Le duo Magellim REIM – ArMen Asset Management vient d'annoncer la finalisation de l'acquisition de deux boutiques-hôtels 4 étoiles à Paris — le Grand Hôtel Chicago et l'Hôtel Riesner — pour un montant global avoisinant les 40 millions d'euros.

Aurélien Bressand·mis à jour 16 juillet 2026

Magellim REIM et ArMen Asset Management investissent 40 millions dans deux hôtels parisiens

C'est la troisième opération « murs et fonds » du groupe, qui entend désormais piloter la création de valeur côté exploitation, pas seulement côté pierre. Une transaction qui, même vue depuis Marseille, mérite qu'on s'y arrête: elle dit quelque chose sur la façon dont le capital redéfinit — à marche forcée — la promesse de l'hôtellerie indépendante.
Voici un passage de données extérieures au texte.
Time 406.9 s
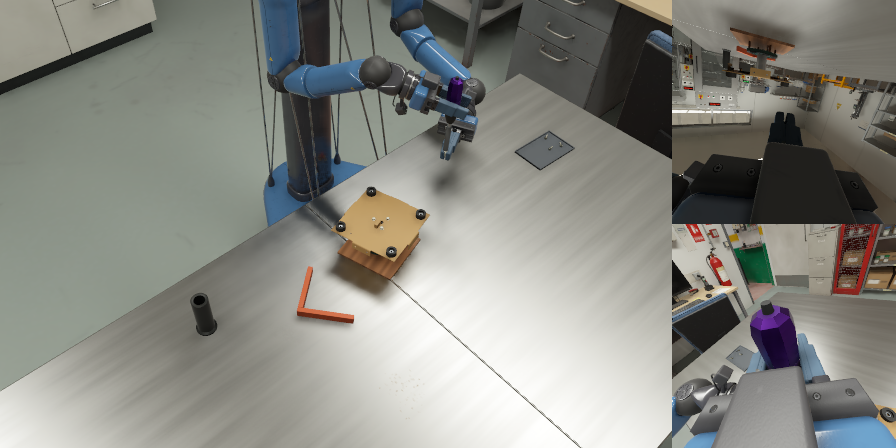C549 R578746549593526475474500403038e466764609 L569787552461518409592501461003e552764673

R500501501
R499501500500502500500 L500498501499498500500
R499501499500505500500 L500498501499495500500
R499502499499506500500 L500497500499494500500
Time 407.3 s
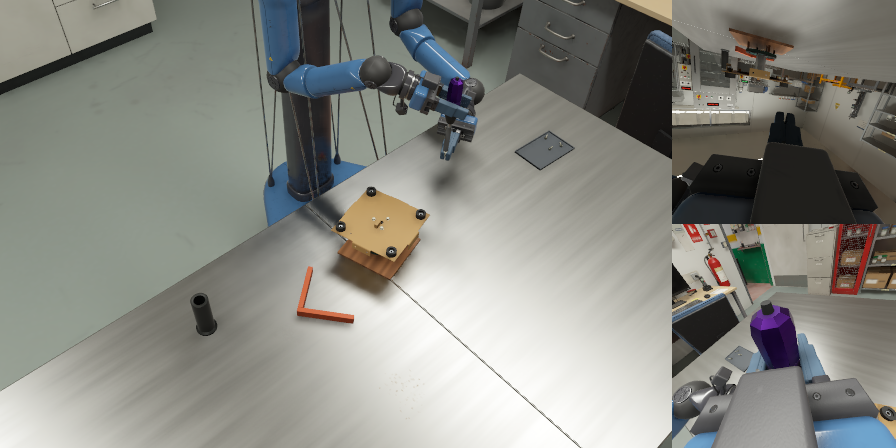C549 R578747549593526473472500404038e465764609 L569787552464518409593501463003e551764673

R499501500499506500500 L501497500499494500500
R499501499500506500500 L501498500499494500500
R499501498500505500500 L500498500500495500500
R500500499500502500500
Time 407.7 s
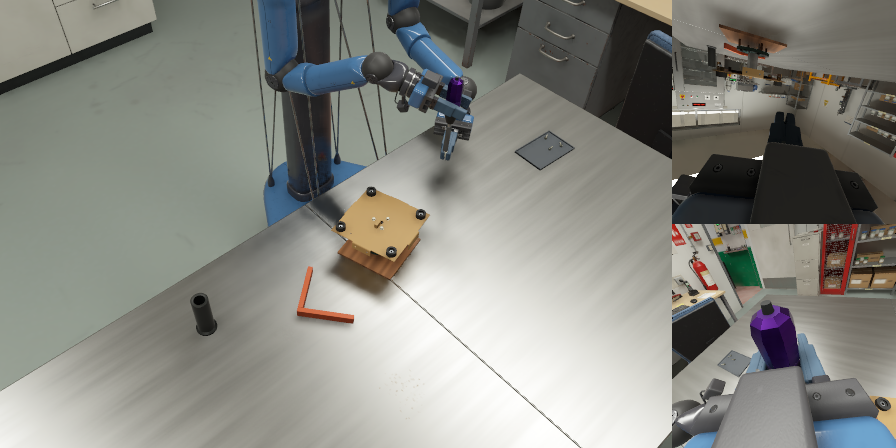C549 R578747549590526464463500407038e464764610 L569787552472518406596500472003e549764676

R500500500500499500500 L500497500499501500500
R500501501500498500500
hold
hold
Deux adresses, deux logiques de hub — un même parti pris

Le Grand Hôtel Chicago, 51 chambres dans le 17ᵉ, joue la proximité Saint-Lazare; l'Hôtel Riesner, 38 chambres dans le 12ᵉ, mise sur l'attractivité Gare de Lyon et Bercy. Les deux établissements ont été récemment rénovés — pas de travaux structurels à prévoir, précisent les sources. Problème réglé, dira-t-on. Sauf que « récemment rénové » ne dit rien du parti pris esthétique, de la matérialité des espaces, du confort réel offert au voyageur. C'est précisément l'écart que l'exploitation va devoir combler: entre un produit livré clé en main et une expérience qui justifie pleinement l'étiquette quatre étoiles — et le tarif qui va avec.
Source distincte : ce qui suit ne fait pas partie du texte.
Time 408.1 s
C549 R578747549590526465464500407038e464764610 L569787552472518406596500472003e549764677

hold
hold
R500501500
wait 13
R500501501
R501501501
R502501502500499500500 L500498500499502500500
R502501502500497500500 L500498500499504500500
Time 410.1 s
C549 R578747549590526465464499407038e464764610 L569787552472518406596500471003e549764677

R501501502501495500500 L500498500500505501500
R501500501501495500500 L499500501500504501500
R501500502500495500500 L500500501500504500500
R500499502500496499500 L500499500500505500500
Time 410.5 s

La clientèle décrite est mixte — affaires et loisirs —, ce qui est une promesse prudente mais aussi un positionnement par défaut. À Paris, où la concurrence sur le segment boutique est impitoyable, cette indétermination du profil est un risque autant qu'une souplesse.

La machine « murs et fonds »: synergies à l'horizon, questions en suspens

La stratégie affichée repose sur des leviers concrets: mutualisation de fonctions et de prestataires entre les deux hôtels, déploiement d'une politique de revenue management, renforcement de l'expérience client, accompagnement réglementaire et environnemental. Guillaume Hilaire, directeur général délégué au développement du Groupe Magellim, parle d'un « pilotage à 360° » — formule qui sonne comme un communiqué, mais qui pointe vers une réalité tangible: ArMen Asset Management gère l'actif hôtelier, Magellim REIM structure le club deal. Deux expertises, deux mains sur le même volant.

Le club deal reste ouvert aux investisseurs professionnels à partir de 100 000 €, avec un TRI net cible de 10 % — non garanti. L'éligibilité au dispositif 150-0 B ter et au PEA est mise en avant. Rien de surprenant: c'est le vocabulaire standard de la promotion en club deal. Ce qui intéresse notre lectorat, ce n'est pas le rendement espéré sur un fonds parisien — c'est ce que cette opération révèle de l'état du marché indépendant.

Ce que ça dit — même depuis la cité phocéenne

Quand un groupe lève près de 40 millions pour racheter deux boutiques-hôtels parisiens récemment rénovés et déjà en exploitation, ça signifie que le marché des actifs hôteliers indépendants — même bien positionnés — reste liquide. Ça signifie aussi que la frontière entre propriétaire foncier et exploitant continue de s'estomper: la promesse « murs et fonds » n'est pas qu'un packaging financier, c'est un mode de pilotage qui transforme le rapport au client. La question, pour les indépendants marseillais qui survivent sans club deal derrière, est simple: à quelle vitesse ces logiques de mutualisation et de yield management à la chaîne vont-elles tirer les standards vers le haut — ou vers un formatage plus insidieux?

Pas de réponse tranchée aujourd'hui. Mais quand des actifs « sans travaux nécessaires » changent de mains pour 40 millions, ce n'est pas un signe de stabilité: c'est celui d'un marché qui juge la pierre moins intéressante que l'exploitation qu'on peut en tirer.